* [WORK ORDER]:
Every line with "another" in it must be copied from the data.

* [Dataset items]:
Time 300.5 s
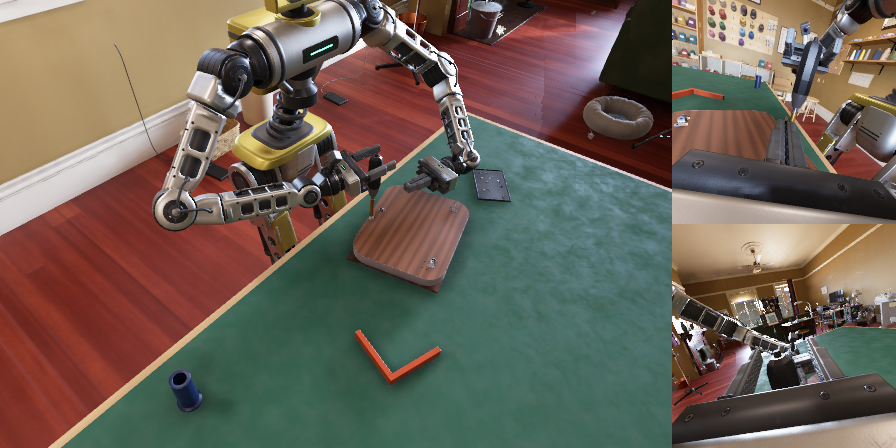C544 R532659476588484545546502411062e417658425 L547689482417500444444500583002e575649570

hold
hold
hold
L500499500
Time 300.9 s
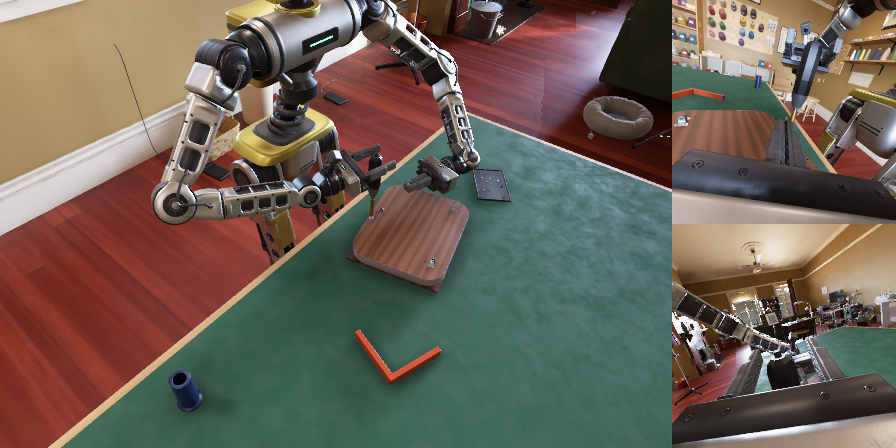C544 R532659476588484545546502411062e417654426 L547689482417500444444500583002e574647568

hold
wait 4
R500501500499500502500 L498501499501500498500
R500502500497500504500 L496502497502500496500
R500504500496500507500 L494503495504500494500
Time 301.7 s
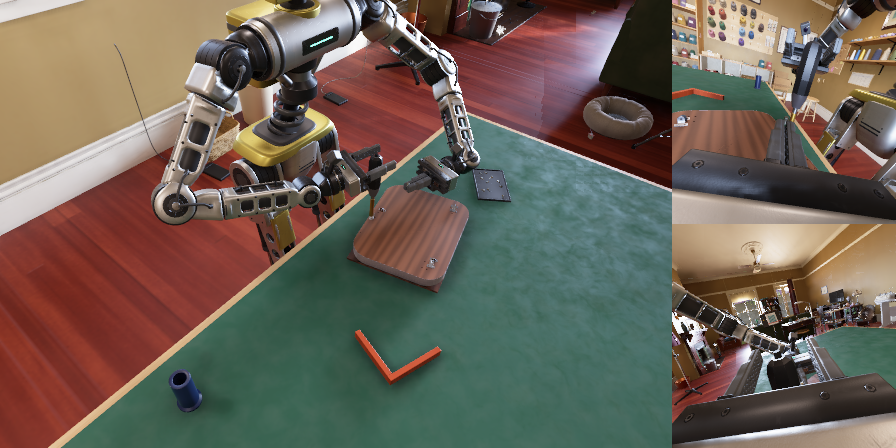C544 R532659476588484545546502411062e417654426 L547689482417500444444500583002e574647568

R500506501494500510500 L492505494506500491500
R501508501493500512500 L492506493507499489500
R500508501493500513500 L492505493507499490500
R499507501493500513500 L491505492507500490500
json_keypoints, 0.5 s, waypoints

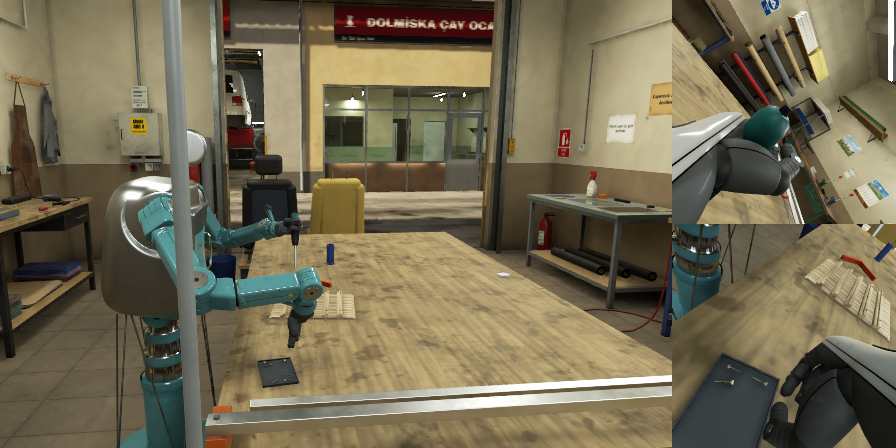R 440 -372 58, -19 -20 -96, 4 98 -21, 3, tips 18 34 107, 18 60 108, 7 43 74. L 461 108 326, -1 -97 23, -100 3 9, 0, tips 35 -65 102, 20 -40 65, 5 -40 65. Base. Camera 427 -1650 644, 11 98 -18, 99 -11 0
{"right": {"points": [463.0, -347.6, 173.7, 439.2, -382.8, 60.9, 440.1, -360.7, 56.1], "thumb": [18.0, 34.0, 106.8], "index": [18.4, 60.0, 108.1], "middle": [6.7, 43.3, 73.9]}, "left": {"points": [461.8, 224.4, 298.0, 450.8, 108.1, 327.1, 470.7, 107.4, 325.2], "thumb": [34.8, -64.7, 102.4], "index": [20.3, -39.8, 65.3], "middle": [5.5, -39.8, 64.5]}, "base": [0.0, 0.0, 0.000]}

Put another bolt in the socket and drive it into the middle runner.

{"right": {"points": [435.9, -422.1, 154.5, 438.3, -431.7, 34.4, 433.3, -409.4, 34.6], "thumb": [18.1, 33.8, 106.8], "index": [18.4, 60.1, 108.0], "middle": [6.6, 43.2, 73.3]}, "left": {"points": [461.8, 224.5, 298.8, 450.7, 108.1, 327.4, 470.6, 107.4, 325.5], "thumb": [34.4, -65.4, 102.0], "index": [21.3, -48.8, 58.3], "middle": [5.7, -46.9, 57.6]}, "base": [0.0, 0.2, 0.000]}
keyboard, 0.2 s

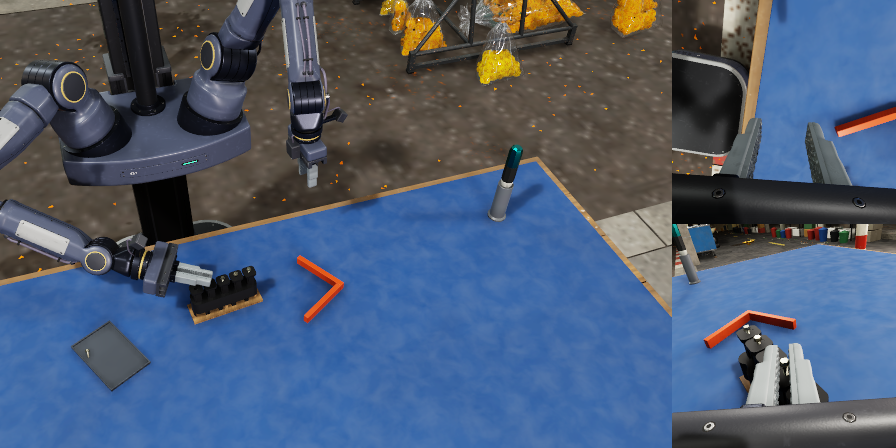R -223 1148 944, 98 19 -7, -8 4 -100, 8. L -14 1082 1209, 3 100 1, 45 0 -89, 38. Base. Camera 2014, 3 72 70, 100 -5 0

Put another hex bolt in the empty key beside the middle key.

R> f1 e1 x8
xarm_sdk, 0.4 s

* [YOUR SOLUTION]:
Put another bolt in the socket and drive it into the middle runner.
Put another hex bolt in the empty key beside the middle key.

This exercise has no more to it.